Existing cloud-native single-write-multiple-read databases based on shared storage typically use asynchronous log transmission and log playback, resulting in expired data being returned by read-only (RO) nodes, which can only guarantee eventual consistency. We tested several databases and found that their RO nodes return expired data. In our tests, data is first written to the read-write (RW) nodes, and then after a short period, the data is read on the RO nodes, and the proportion of expired data read on the RO nodes is calculated. The results, shown below, include anonymized commercial cloud-native databases referred to as DB-A and DB-B. PolarDB does not have the SCC feature, and QueryFresh is an academic solution. It is evident that only PolarDB-SCC can completely avoid reading expired data.
To achieve strong consistency in RO nodes, commonly used algorithms are commit-wait and read-wait. In the commit-wait algorithm, RW nodes have to wait until the transaction logs are transmitted to all RO nodes and played back before committing the transaction. This significantly affects the performance of RW nodes. In the read-wait algorithm, when an RO node processes a request, it first needs to obtain the current maximum commit timestamp of the RW node and then wait for the RO node's logs to be played back before actually processing the request. This results in longer processing latency for RO nodes.
To achieve global consistency with low latency, we have redesigned and implemented PolarDB-SCC. By deeply integrating with RDMA (Remote Direct Memory Access), it uses an interactive multi-dimensional primary-secondary information synchronization mechanism instead of the traditional primary-secondary log replication architecture. Through ingenious design, it reduces the number of times RO nodes obtain timestamps and avoids unnecessary log playback waiting. The result is the implementation of globally strongly consistent reads in RO nodes with minimal performance loss.
The PolarDB-SCC uses a shared storage-based architecture called single-write-multiple-read. It consists of a read-write (RW) node and multiple read-only (RO) nodes. These nodes can also be connected to proxy nodes. The proxy node enables read/write separation by distributing read requests to the RO nodes and forwarding write requests to the RW nodes, thus ensuring transparent load balancing. To quickly transmit logs and obtain timestamps, the RW and RO nodes can employ RDMA-based network connections.

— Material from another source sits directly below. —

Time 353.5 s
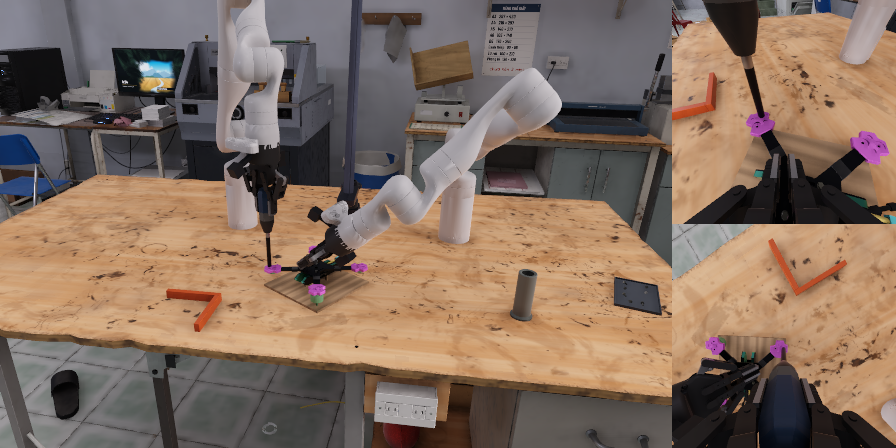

The transaction system of PolarDB has been redesigned based on timestamps. It completely reconstructs the traditional transaction system of MySQL, which is based on active transaction arrays. This redesign supports distributed transaction extension and improves standalone performance. This serves as the foundation of PolarDB-SCC. The core designs of PolarDB-SCC are as follows:
The latest modified timestamp is stored on the RW node. Therefore, the RO node needs to obtain the timestamp from the RW node each time a request is processed. Although the RDMA network is fast, heavy load on the RO nodes can still result in high overhead. To reduce the overhead of timestamp acquisition, we propose the use of linear Lamport timestamp. With this approach, after the RO node acquires the timestamp from the RW node, it can be stored locally. Any request that arrives at the RO node earlier than the timestamp can directly use the locally stored timestamp without obtaining a new timestamp from the RW node. This can save a significant amount of overhead caused by obtaining timestamps when the RO nodes are heavily loaded.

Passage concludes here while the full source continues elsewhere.